They had less time than they wanted. Menomen had the responsibility of his men and, with both rations and communications still cut, John was busy at headquarters keeping track of the details that were ordered out to kill hogs and cattle and to grind meal. On New Year’s Day, they spent from morning until night in line of battle, but they heard through the grapevine, which was how they got all their news now, that there was no fighting nearer than Jackson, Tennessee.

Maybe it was true, and maybe it wasn’t. Given the day, they could hear that both Vicksburg and Richmond were taken (or they weren’t), that Burnside’s army had been slaughtered to a man (or they weren’t), or that Bragg had taken both Columbus and Paducah (this would mean they were still cut off from their support, which they couldn’t disprove), and Rosecrans had completely defeated Bragg at Murfreesboro with the 15th in the fight (or that Rosey hadn’t and the 15th hadn’t been and Burnside wasn’t even whipped).

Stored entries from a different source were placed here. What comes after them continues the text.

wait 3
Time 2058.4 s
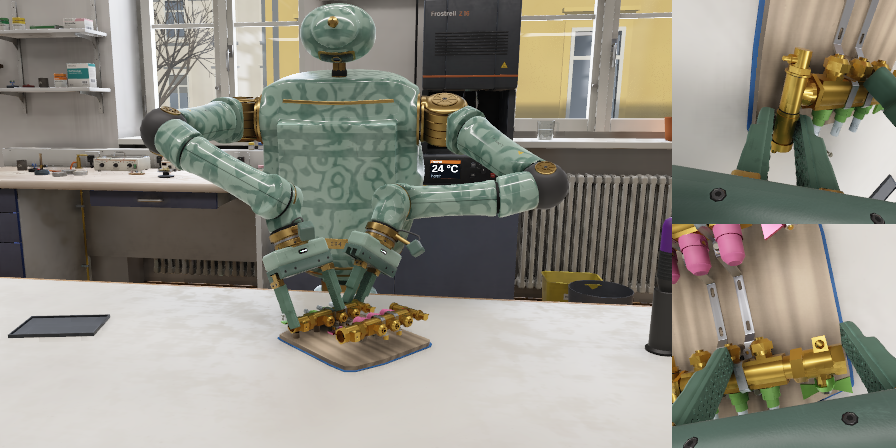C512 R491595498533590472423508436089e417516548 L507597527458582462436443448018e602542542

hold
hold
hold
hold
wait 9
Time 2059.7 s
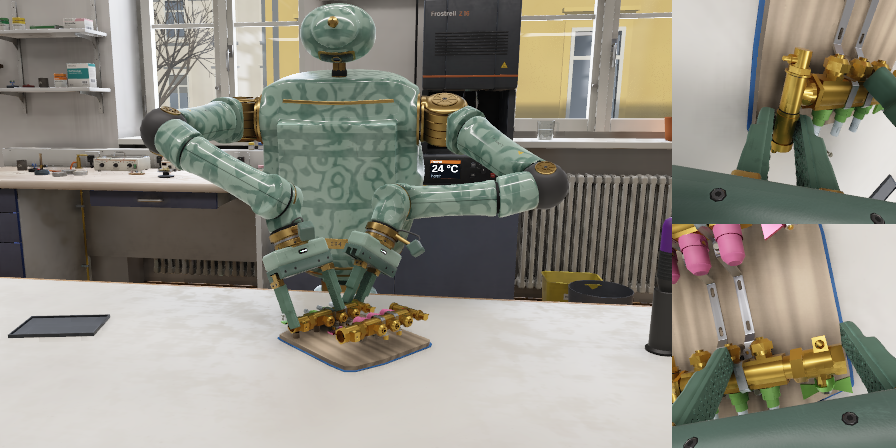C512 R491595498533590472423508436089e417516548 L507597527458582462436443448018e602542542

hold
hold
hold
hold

“Did you ever wonder, John,” Menomen asked him one night when they’d been sitting around the fire and wishing they had old potatoes and knew how to make boxty pancakes the way their grandmother did it, “just how it is that we ever got here?”

John motioned with his cup at the trees and tents around them. “Here here?” he asked. The cup was still warm with his coffee dregs. “Here in the war, or here in America?”

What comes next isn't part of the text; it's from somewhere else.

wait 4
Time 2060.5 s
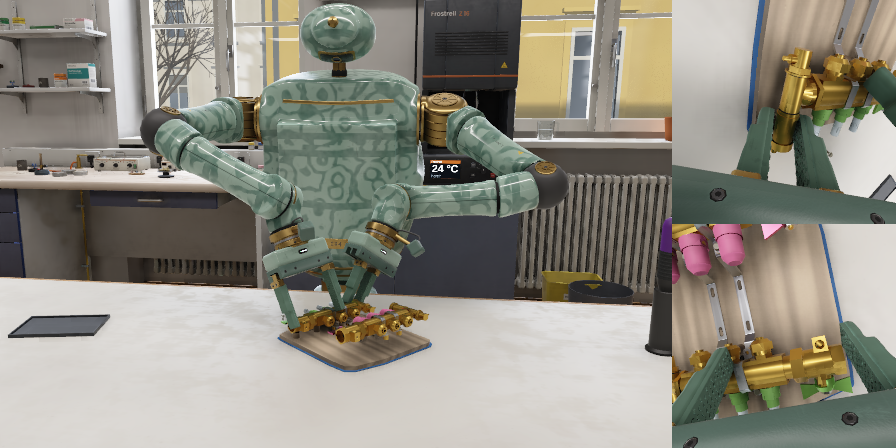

“In the war,” Menomen said. “Do you think we joined up, Johnny, to show we’d earned the right to be here—to feel like Americans? It was a bandwagon thing, sure, signing up with all the high feeling. It’s a sociable thing in the regiment with the lads. And what Irishman would walk away from a fight? But do you ever wonder, John, if we really have a horse in this race?”

John was quiet, not certain just what Menomen was asking.

“Look at this.” Menomen reached into his breast pocket and pulled out a creased piece of newspaper and spread it open. He pushed it closer to the fire. John saw it was a cartoon, but before he could really get a look at it, Henry Schafer walked up, cup in hand, and saluted Menomen.

“What’s the cartoon, Lieutenant?” he asked. “Is it one of the nigger on the fence? Or is it the ape in the tree? That’s it, Jack. It’s one of you Irishmen. He’s got your ears, even if your arms aren’t as long.” Henry laughed, pleased at his joke. Then he poured his coffee and went off in the direction of the sinks.

“He’s a good man, a good soldier,” John said quickly. “You’d want Henry any day in a fight. But what do you mean, Menomen? You mean we’re at the bottom of the barrel here the same as the black man?”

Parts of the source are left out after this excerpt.